Normal Subgroup Growth Let $F$ be a free group on $d$ generators. 
Denote by $F_{k}$ the $k$-th term in $F$'s derived series. Put $G = F/F_k$. What is the normal subgroup growth of $G$?
Explicitly, for each natural number $n$, what is the number of normal subgroups of index not greater than $n$ in $G$? An asymptotic result will also be interesting of course.
For example, the case $k=2$ is covered in the book about subgroup growth.
More generally, Let $C$ be a formation of finite groups ($C$ is closed for quotients and subdirect products). Let $G$ be the quotient of $F$ by the intersection of all normal subgroups $N \unlhd F$ for which $F/N$ is a $C$-group. Assume that $G$ is not trivial ($F$ is not residually $C$). The question is the same as before: What is the normal subgroup growth of $G$?
 A: As is stated in Lubotzky-Segal's book on this topic, very little is known about normal subgroup growth for soluble groups. However, we can say that a rank d free $k$-step solvable group, $k \geq 2$, has normal subgroup growth that is very close to $n^{\log(n)}$. Indeed, this group maps onto any metabelian group generated by <= d generators, and it is known that metabelian groups have growth bounded below by $n^{b(log(n))^{1-2/\kappa(G)}}$ (here $\kappa(G)$ is the Krull dimension, see Theorem 9.2 in Lubotzky-Segal).

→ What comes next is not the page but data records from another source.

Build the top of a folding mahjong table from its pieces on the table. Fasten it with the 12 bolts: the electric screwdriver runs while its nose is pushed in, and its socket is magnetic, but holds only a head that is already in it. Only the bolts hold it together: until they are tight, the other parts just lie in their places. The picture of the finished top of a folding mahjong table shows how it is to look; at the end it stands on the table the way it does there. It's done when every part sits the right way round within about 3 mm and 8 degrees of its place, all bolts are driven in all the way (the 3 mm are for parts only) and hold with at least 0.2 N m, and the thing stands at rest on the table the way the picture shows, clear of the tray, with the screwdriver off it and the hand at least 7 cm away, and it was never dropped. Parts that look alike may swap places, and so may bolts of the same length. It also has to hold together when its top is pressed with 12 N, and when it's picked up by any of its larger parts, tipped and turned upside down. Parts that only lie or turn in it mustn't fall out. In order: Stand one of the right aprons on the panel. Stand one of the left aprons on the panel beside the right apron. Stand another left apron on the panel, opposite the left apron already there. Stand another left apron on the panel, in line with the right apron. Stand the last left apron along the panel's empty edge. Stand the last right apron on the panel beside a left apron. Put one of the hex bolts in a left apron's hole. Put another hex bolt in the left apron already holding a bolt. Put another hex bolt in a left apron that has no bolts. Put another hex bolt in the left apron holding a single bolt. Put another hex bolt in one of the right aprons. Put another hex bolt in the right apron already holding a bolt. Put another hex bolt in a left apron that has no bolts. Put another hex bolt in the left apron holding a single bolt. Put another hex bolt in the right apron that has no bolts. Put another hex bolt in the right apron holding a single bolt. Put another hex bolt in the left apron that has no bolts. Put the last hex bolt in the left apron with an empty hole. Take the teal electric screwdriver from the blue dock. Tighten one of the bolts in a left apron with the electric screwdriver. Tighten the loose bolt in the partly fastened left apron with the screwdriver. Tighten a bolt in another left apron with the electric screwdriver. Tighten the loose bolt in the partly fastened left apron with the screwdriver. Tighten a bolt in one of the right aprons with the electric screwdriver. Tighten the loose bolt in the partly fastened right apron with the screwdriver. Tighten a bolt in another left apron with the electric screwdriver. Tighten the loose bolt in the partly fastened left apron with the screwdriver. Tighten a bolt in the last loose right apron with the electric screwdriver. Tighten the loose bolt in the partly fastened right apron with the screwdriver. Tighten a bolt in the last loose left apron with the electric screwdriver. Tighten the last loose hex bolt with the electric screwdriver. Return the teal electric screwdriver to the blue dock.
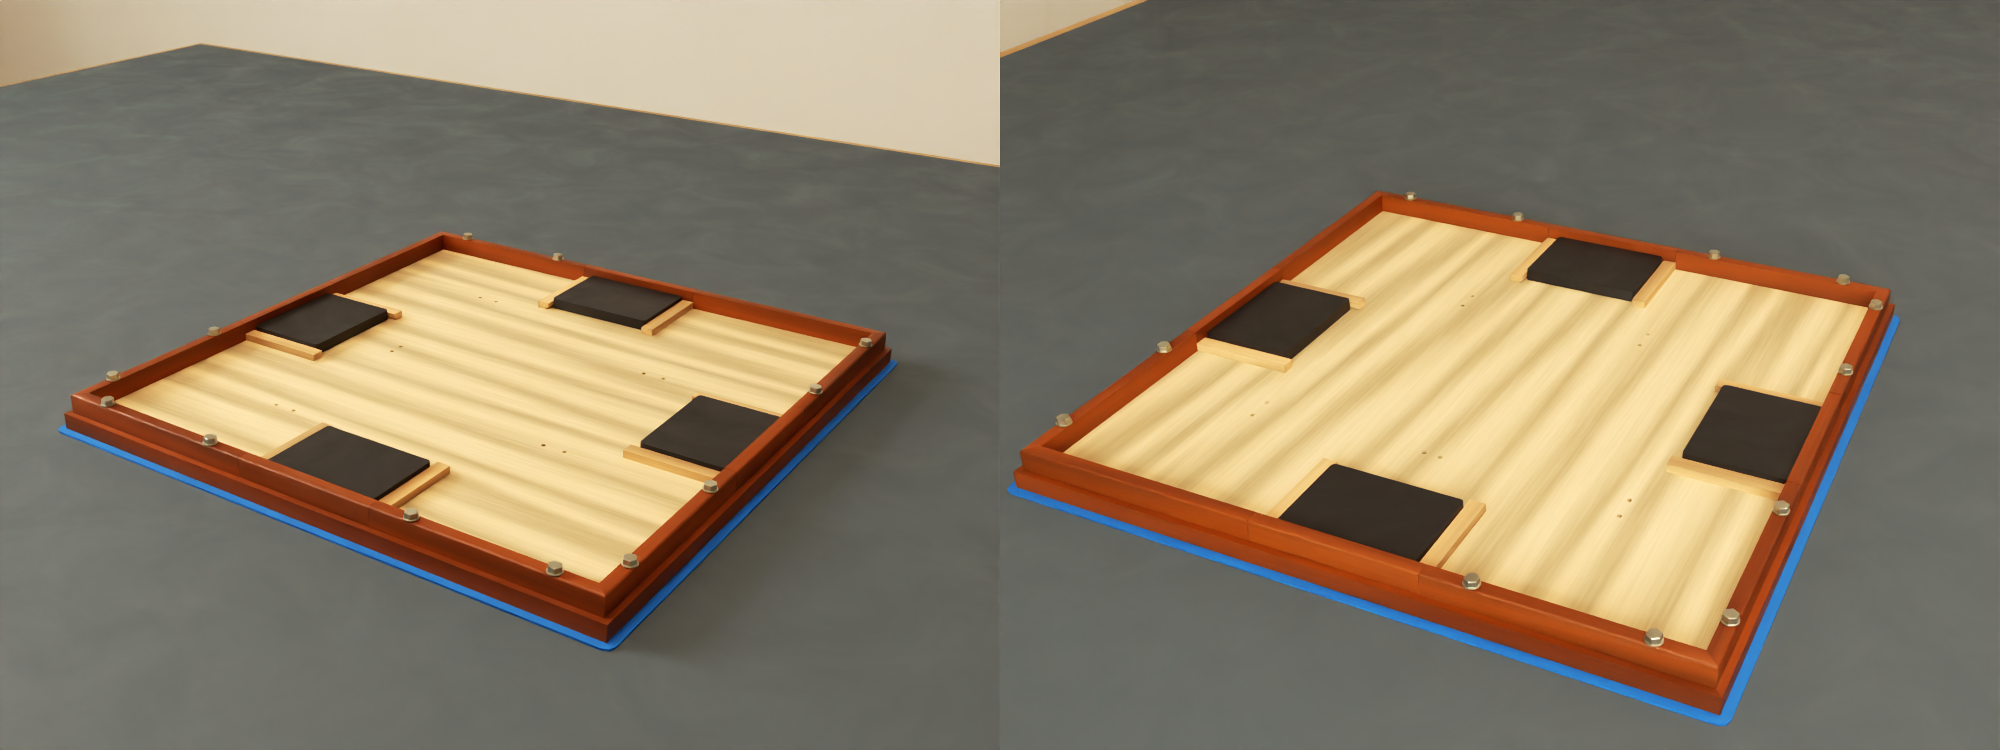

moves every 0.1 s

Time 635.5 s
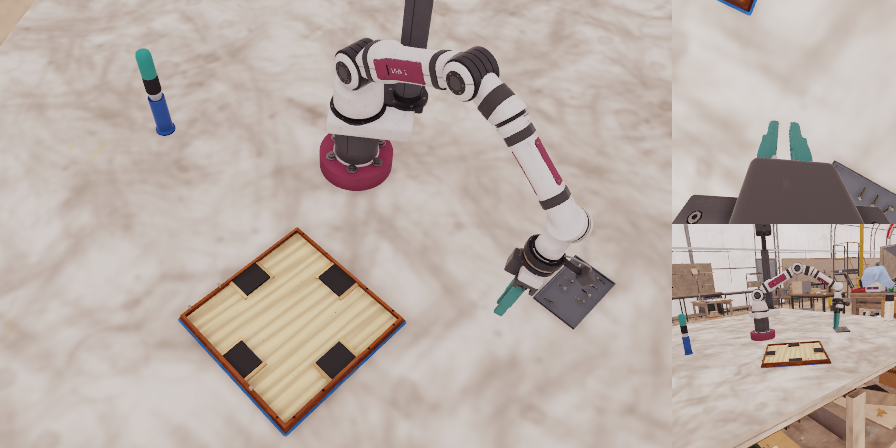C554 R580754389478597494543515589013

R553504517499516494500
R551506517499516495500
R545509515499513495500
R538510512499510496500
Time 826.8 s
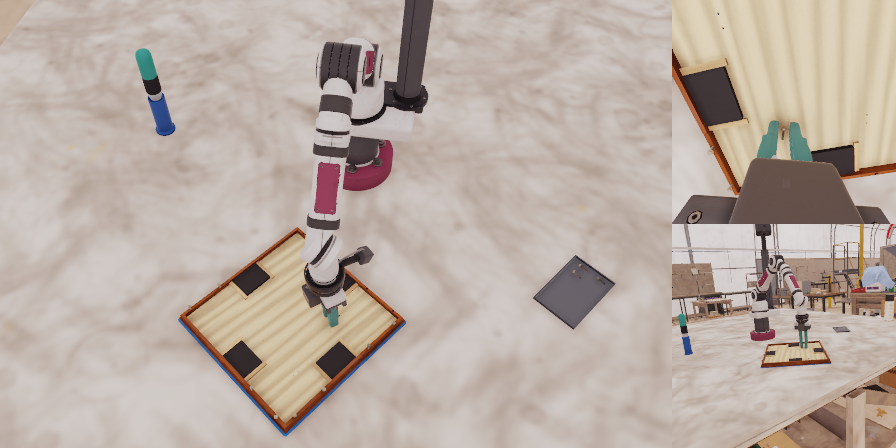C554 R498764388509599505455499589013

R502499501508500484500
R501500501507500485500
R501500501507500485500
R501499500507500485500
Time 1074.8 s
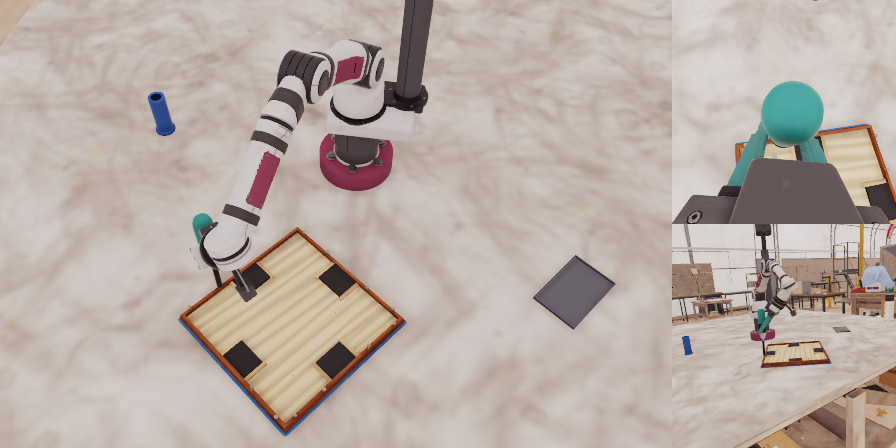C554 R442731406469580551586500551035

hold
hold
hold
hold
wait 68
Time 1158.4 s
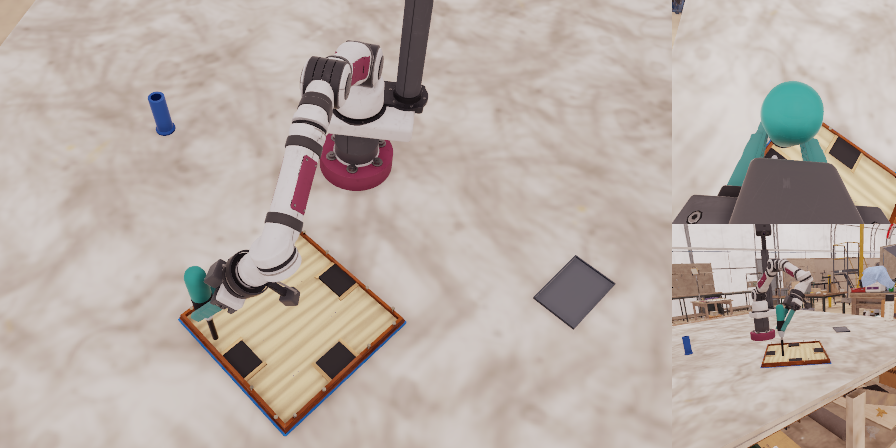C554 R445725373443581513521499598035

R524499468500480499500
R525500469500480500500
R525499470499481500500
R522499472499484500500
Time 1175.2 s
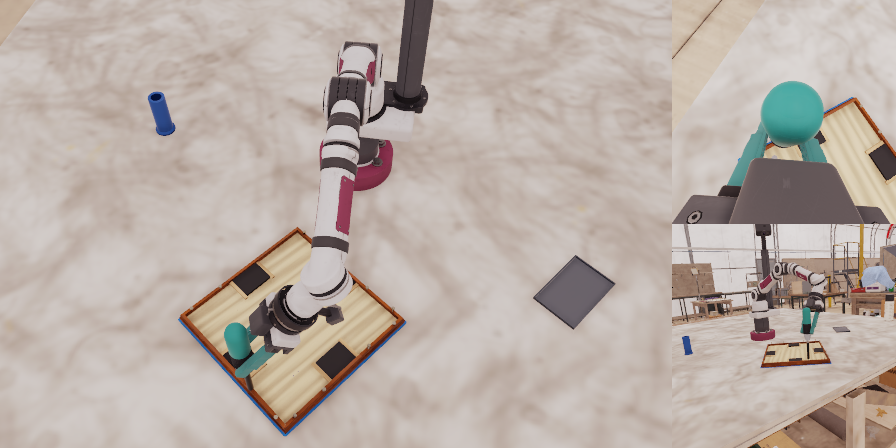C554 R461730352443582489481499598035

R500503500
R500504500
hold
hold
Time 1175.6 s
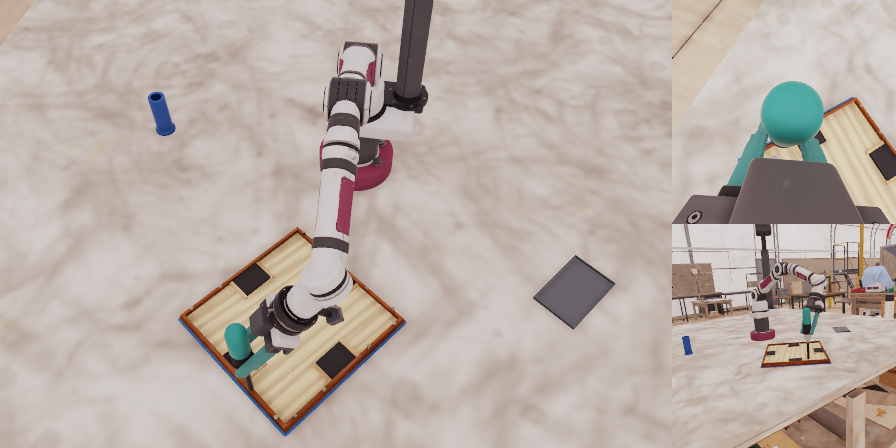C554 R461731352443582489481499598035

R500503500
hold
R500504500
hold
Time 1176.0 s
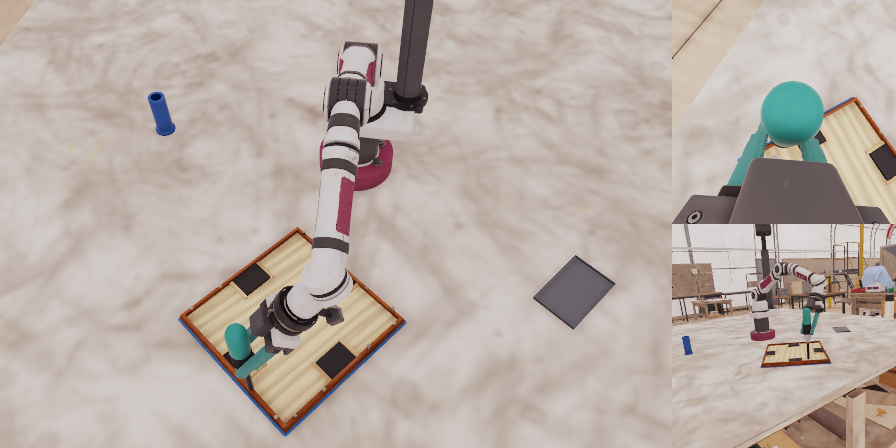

This gives a lower bound. For the upper bound, use Corollary 2.8 as in my comment. 
I believe we can sharpen the above argument a bit to demonstrate that normal subgroup growth can distinguish $F/F_3$ from $F/F_2$. Indeed, if $F$ is a free group of rank greater than 2, then $F/F_3$ maps onto $(\mathbb{Z} \wr \mathbb{Z}^{(k)}) \rtimes C_k$ (where the action of $C_k$ in the semidirect product is the natural one) for any natural number $k$. The group $\mathbb{Z} \wr \mathbb{Z}^{(k)}$ has Krull dimension $k+1$, and so we can, from this, demonstrate that the normal subgroup growth of $F/F_3$ is never bounded below (asymptotically) by $n^{a (\log(n))^{1-1/t}}$ for any natural number $t$. However, Theorem 9.2 in Lubotzky-Segal shows that this is true for $F/F_2$.